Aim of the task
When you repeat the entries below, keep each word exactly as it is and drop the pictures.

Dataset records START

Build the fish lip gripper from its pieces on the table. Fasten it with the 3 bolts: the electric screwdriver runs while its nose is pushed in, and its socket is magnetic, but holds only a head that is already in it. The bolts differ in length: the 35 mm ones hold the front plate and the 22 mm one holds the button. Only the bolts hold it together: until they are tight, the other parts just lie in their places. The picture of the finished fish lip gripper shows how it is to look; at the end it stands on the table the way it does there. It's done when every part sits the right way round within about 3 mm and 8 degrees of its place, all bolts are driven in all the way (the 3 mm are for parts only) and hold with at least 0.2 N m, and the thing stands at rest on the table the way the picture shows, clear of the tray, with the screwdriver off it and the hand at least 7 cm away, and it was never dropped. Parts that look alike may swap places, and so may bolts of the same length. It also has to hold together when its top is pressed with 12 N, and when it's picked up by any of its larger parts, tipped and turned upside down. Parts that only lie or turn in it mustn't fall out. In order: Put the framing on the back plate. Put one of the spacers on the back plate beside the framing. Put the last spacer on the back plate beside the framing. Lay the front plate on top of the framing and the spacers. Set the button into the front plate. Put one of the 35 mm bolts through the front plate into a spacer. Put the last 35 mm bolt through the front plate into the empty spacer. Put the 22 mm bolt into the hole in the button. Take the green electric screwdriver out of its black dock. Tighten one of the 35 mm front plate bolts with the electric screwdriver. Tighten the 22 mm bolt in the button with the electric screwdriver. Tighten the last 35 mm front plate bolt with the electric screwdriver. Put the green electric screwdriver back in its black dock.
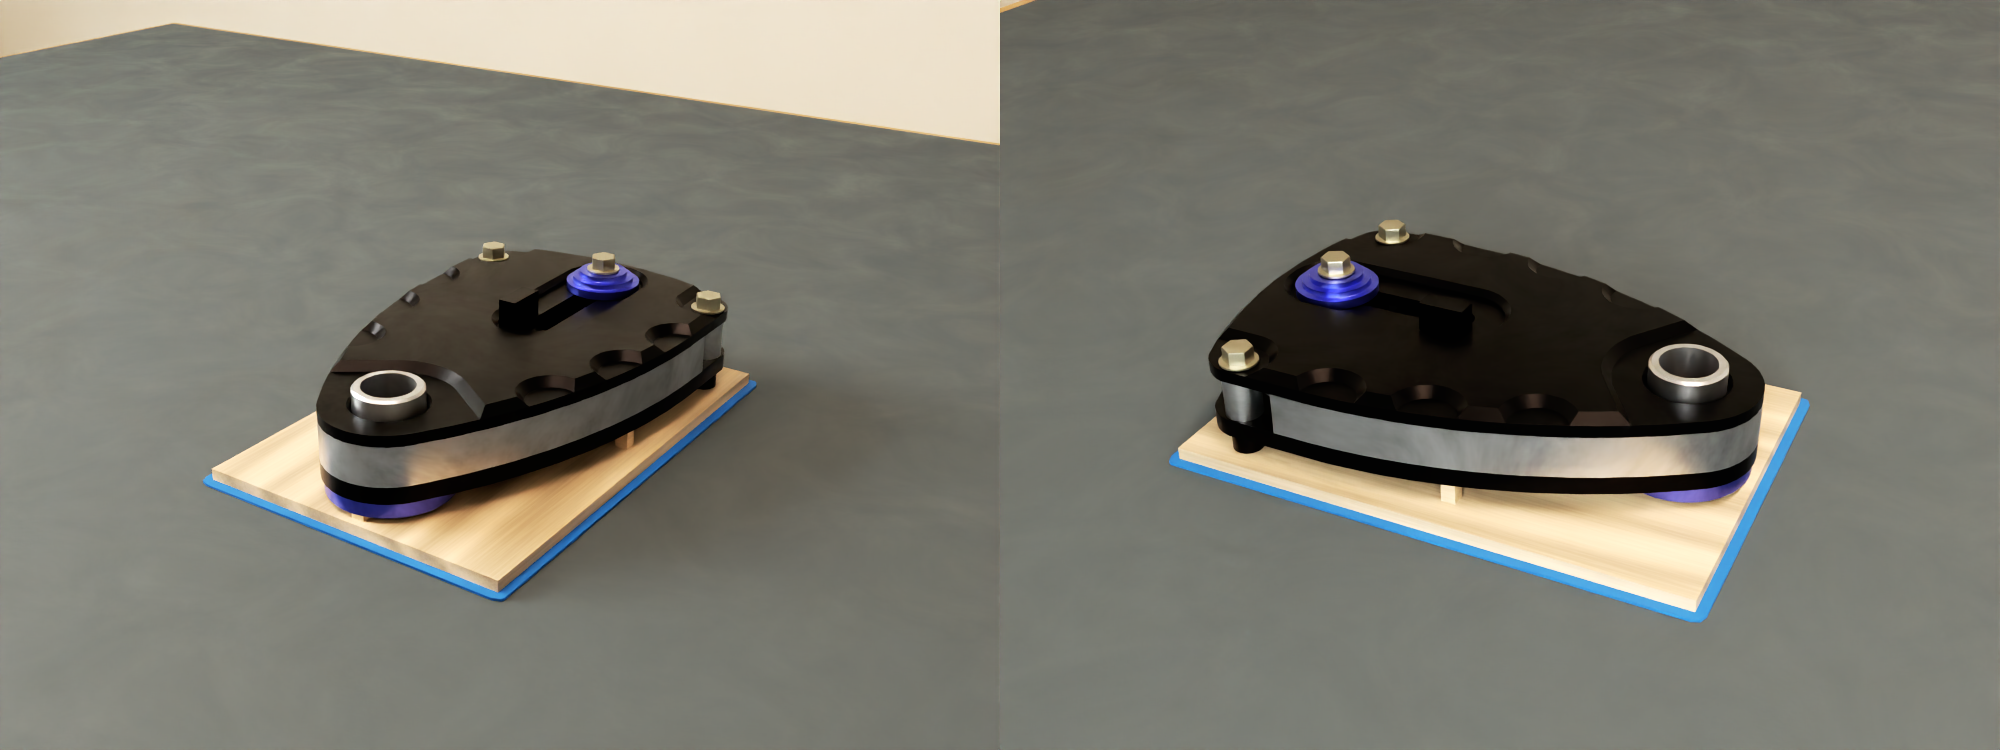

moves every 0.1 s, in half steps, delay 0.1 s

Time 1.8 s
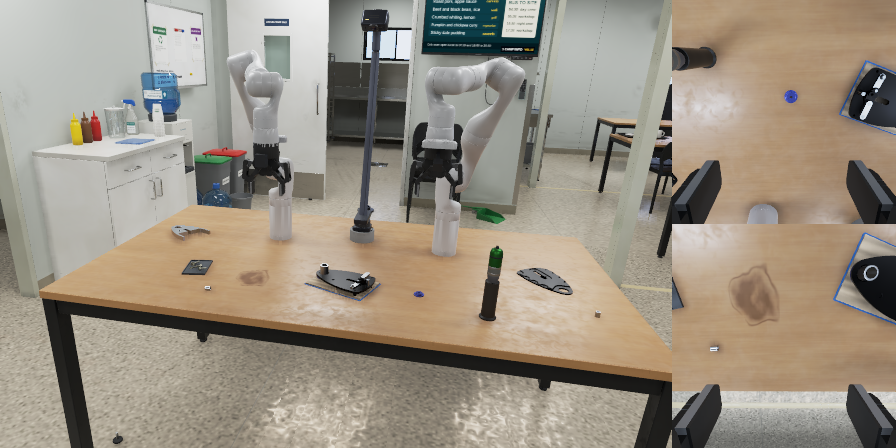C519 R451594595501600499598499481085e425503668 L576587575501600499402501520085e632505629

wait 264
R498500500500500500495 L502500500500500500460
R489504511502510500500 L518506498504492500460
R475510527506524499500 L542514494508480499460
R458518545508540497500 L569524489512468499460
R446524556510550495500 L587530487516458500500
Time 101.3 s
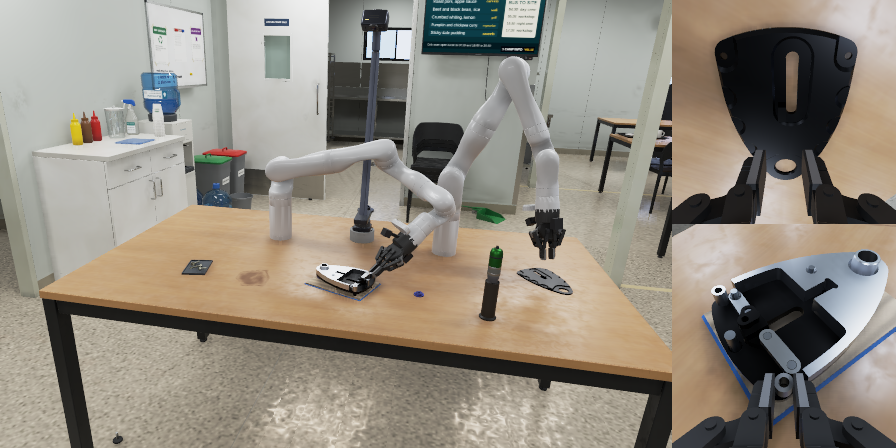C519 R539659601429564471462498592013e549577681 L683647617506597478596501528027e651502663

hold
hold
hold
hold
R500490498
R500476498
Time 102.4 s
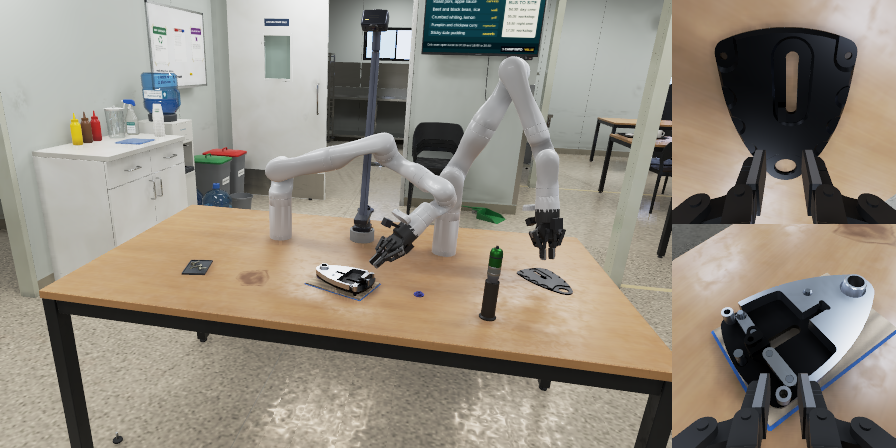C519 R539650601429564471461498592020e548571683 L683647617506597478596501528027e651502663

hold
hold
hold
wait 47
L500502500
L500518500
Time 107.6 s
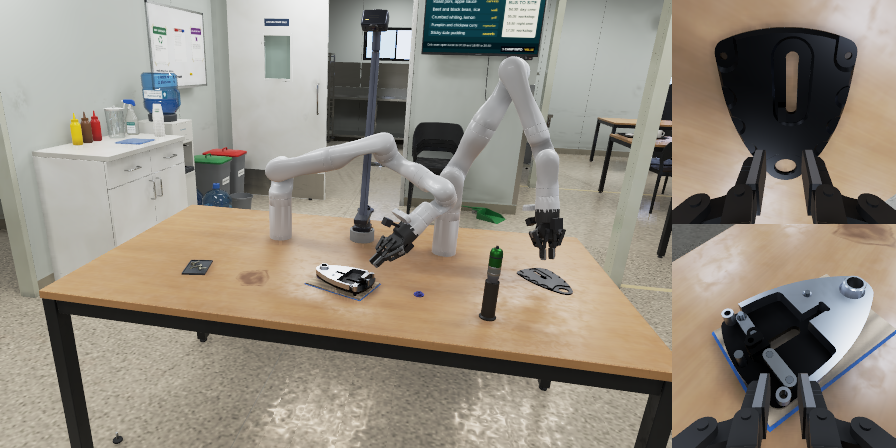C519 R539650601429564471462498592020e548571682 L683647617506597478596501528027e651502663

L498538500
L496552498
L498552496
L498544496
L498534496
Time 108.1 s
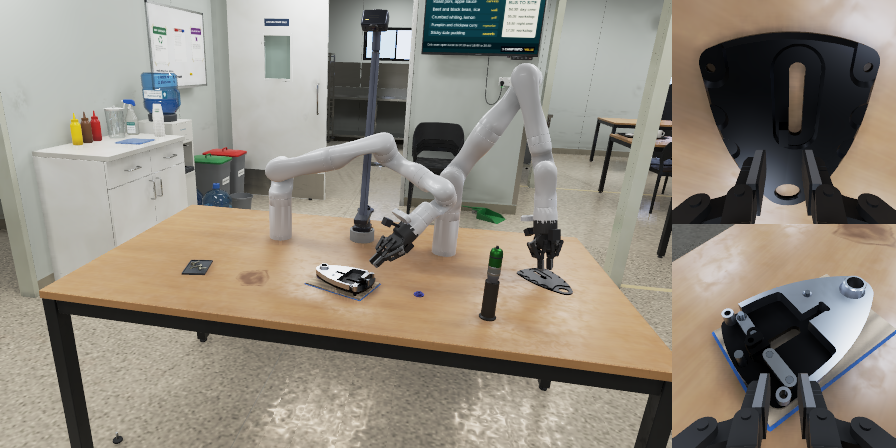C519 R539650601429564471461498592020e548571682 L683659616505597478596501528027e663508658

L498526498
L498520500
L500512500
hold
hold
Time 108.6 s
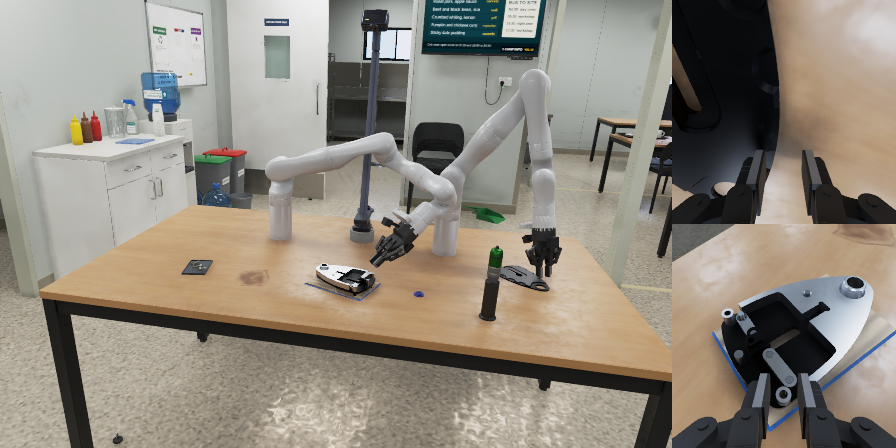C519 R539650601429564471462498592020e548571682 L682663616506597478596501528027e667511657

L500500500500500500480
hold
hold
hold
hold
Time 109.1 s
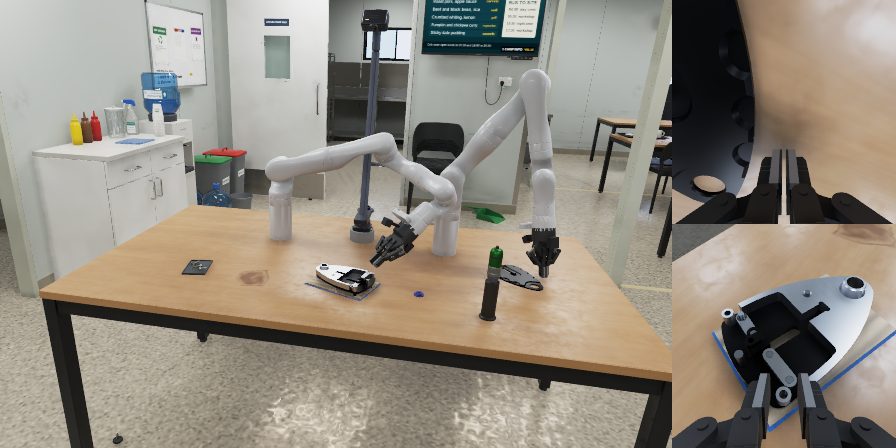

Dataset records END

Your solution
Build the fish lip gripper from its pieces on the table. Fasten it with the 3 bolts: the electric screwdriver runs while its nose is pushed in, and its socket is magnetic, but holds only a head that is already in it. The bolts differ in length: the 35 mm ones hold the front plate and the 22 mm one holds the button. Only the bolts hold it together: until they are tight, the other parts just lie in their places. The picture of the finished fish lip gripper shows how it is to look; at the end it stands on the table the way it does there. It's done when every part sits the right way round within about 3 mm and 8 degrees of its place, all bolts are driven in all the way (the 3 mm are for parts only) and hold with at least 0.2 N m, and the thing stands at rest on the table the way the picture shows, clear of the tray, with the screwdriver off it and the hand at least 7 cm away, and it was never dropped. Parts that look alike may swap places, and so may bolts of the same length. It also has to hold together when its top is pressed with 12 N, and when it's picked up by any of its larger parts, tipped and turned upside down. Parts that only lie or turn in it mustn't fall out. In order: Put the framing on the back plate. Put one of the spacers on the back plate beside the framing. Put the last spacer on the back plate beside the framing. Lay the front plate on top of the framing and the spacers. Set the button into the front plate. Put one of the 35 mm bolts through the front plate into a spacer. Put the last 35 mm bolt through the front plate into the empty spacer. Put the 22 mm bolt into the hole in the button. Take the green electric screwdriver out of its black dock. Tighten one of the 35 mm front plate bolts with the electric screwdriver. Tighten the 22 mm bolt in the button with the electric screwdriver. Tighten the last 35 mm front plate bolt with the electric screwdriver. Put the green electric screwdriver back in its black dock.

moves every 0.1 s, in half steps, delay 0.1 s

Time 1.8 s
C519 R451594595501600499598499481085e425503668 L576587575501600499402501520085e632505629

wait 264
R498500500500500500495 L502500500500500500460
R489504511502510500500 L518506498504492500460
R475510527506524499500 L542514494508480499460
R458518545508540497500 L569524489512468499460
R446524556510550495500 L587530487516458500500
Time 101.3 s
C519 R539659601429564471462498592013e549577681 L683647617506597478596501528027e651502663

hold
hold
hold
hold
R500490498
R500476498
Time 102.4 s
C519 R539650601429564471461498592020e548571683 L683647617506597478596501528027e651502663

hold
hold
hold
wait 47
L500502500
L500518500
Time 107.6 s
C519 R539650601429564471462498592020e548571682 L683647617506597478596501528027e651502663

L498538500
L496552498
L498552496
L498544496
L498534496
Time 108.1 s
C519 R539650601429564471461498592020e548571682 L683659616505597478596501528027e663508658

L498526498
L498520500
L500512500
hold
hold
Time 108.6 s
C519 R539650601429564471462498592020e548571682 L682663616506597478596501528027e667511657

L500500500500500500480
hold
hold
hold
hold
Time 109.1 s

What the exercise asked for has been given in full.